It used to be the number of performance SUVs could be counted on three fingers, with the X5 4.6is and Mercedes-Benz's M and G-Class AMG models making up the entire segment. Now, Porsche, Volkswagen, Infiniti, and others are joining the party.

BMW's midlife update for the X5 is a good response: more horsepower, better fuel economy, six forward-gear ratios, smarter traction management, and some interesting load-carrying options.

Although the engine is the same size as the previous 4.4-liter V-8, the new version includes updated variable cam timing and variable-length air-intake runners for better response. The obvious benefits are 25 more horsepower and an almost 15-percent improvement in EPA fuel economy numbers (from 14/18 to 16/22). The overall feel of the 4900-pound X5 is noticeably lighter than the previous setup.

Another significant upgrade is in the relatively transparent technology of the new AWD system.
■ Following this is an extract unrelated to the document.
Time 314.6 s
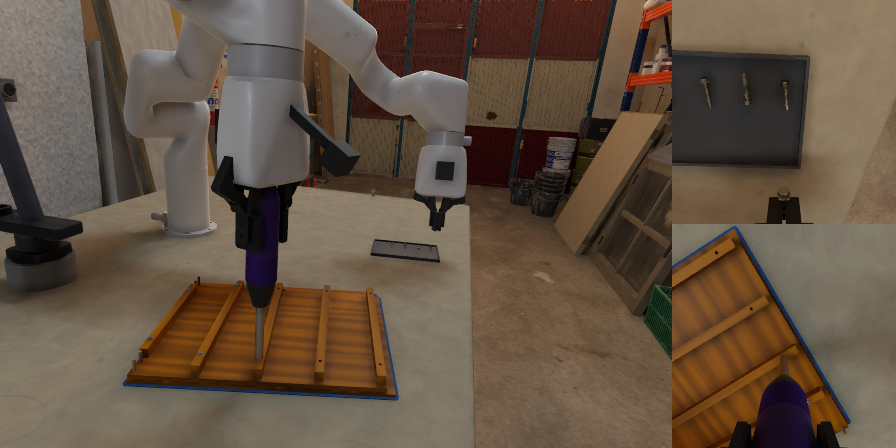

Utilizing an electronically controlled wet-clutch and several yaw, speed, and steering sensors, it has more intelligence, which helps it more accurately assess where the proper amounts of torque need to be applied. The system now (almost) seamlessly adjusts braking or power shutdown during understeer or oversteer situations.

The X5 will continue to be offered with the base 3.0-liter I-6 engine, backed by a six-speed manual or five-speed Steptronic automatic trans. The new six-speed automatic is standard on V-8 models. For those looking for more horsepower, a new high-output 4.8-liter Valvetronic V-8 will be out in late summer--packing close to 400 horsepower.